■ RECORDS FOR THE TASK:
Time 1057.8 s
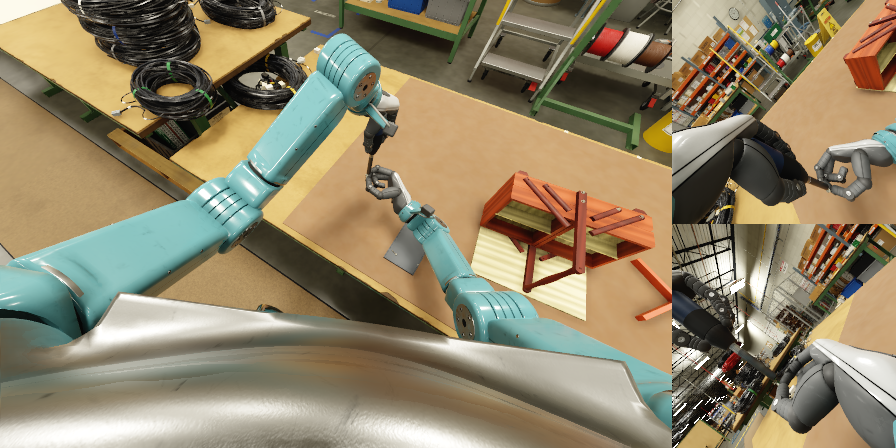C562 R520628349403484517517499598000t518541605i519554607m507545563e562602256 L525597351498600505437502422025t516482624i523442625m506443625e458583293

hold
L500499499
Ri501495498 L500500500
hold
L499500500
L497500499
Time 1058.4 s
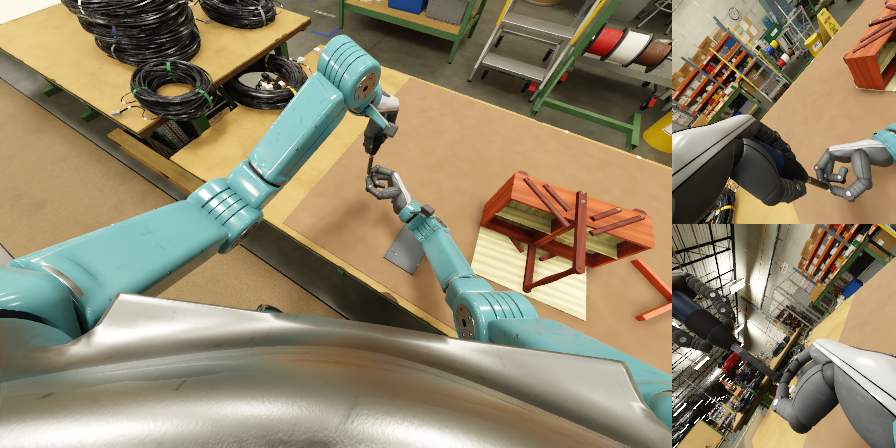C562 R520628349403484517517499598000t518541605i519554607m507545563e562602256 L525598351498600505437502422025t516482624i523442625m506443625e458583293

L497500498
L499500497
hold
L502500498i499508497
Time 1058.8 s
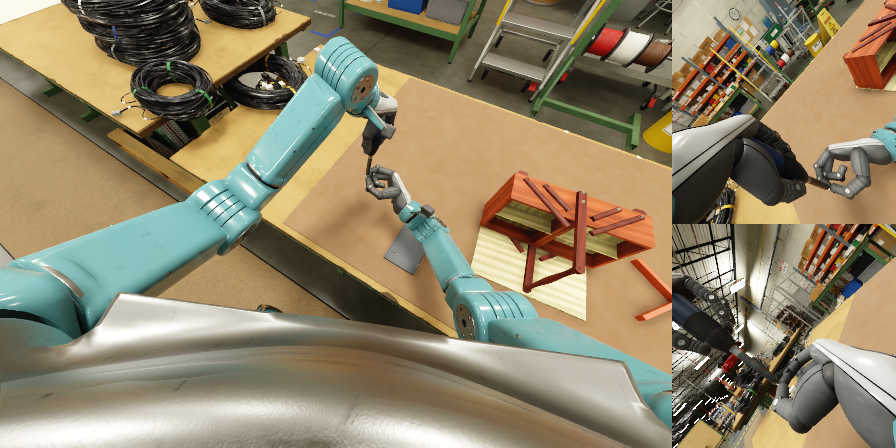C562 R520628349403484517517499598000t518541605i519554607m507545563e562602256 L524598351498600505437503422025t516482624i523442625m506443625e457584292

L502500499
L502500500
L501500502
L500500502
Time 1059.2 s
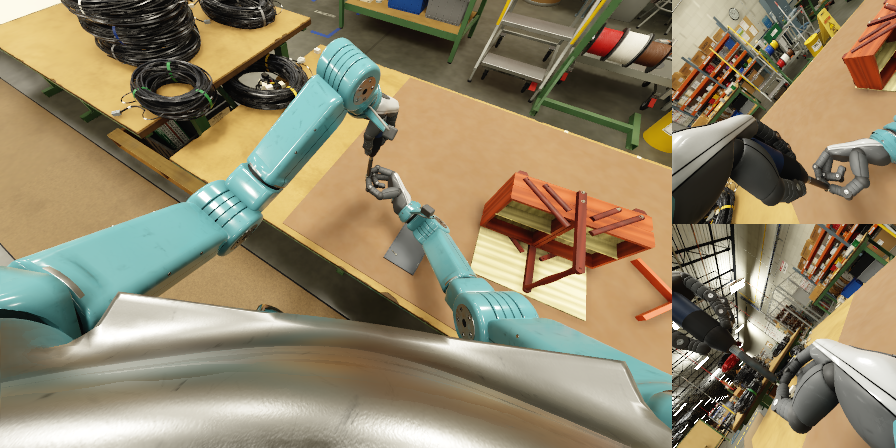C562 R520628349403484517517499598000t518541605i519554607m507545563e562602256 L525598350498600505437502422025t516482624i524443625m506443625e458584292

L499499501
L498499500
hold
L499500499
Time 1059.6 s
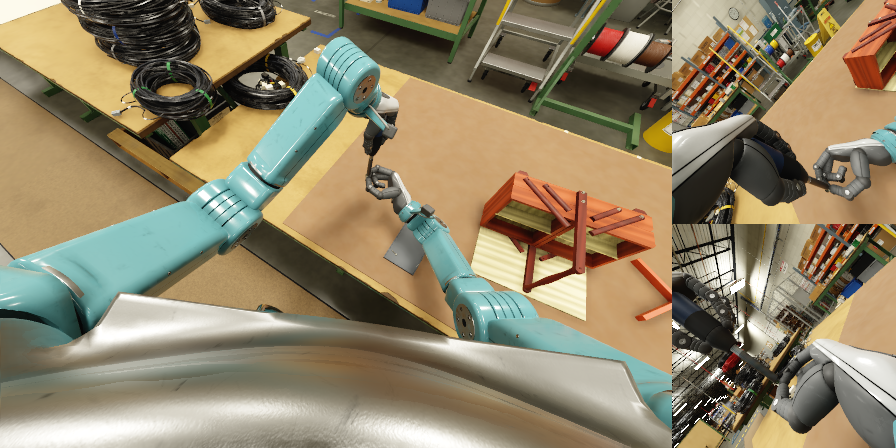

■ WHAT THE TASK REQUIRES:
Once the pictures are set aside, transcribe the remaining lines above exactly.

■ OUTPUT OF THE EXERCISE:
Time 1057.8 s
C562 R520628349403484517517499598000t518541605i519554607m507545563e562602256 L525597351498600505437502422025t516482624i523442625m506443625e458583293

hold
L500499499
Ri501495498 L500500500
hold
L499500500
L497500499
Time 1058.4 s
C562 R520628349403484517517499598000t518541605i519554607m507545563e562602256 L525598351498600505437502422025t516482624i523442625m506443625e458583293

L497500498
L499500497
hold
L502500498i499508497
Time 1058.8 s
C562 R520628349403484517517499598000t518541605i519554607m507545563e562602256 L524598351498600505437503422025t516482624i523442625m506443625e457584292

L502500499
L502500500
L501500502
L500500502
Time 1059.2 s
C562 R520628349403484517517499598000t518541605i519554607m507545563e562602256 L525598350498600505437502422025t516482624i524443625m506443625e458584292

L499499501
L498499500
hold
L499500499
Time 1059.6 s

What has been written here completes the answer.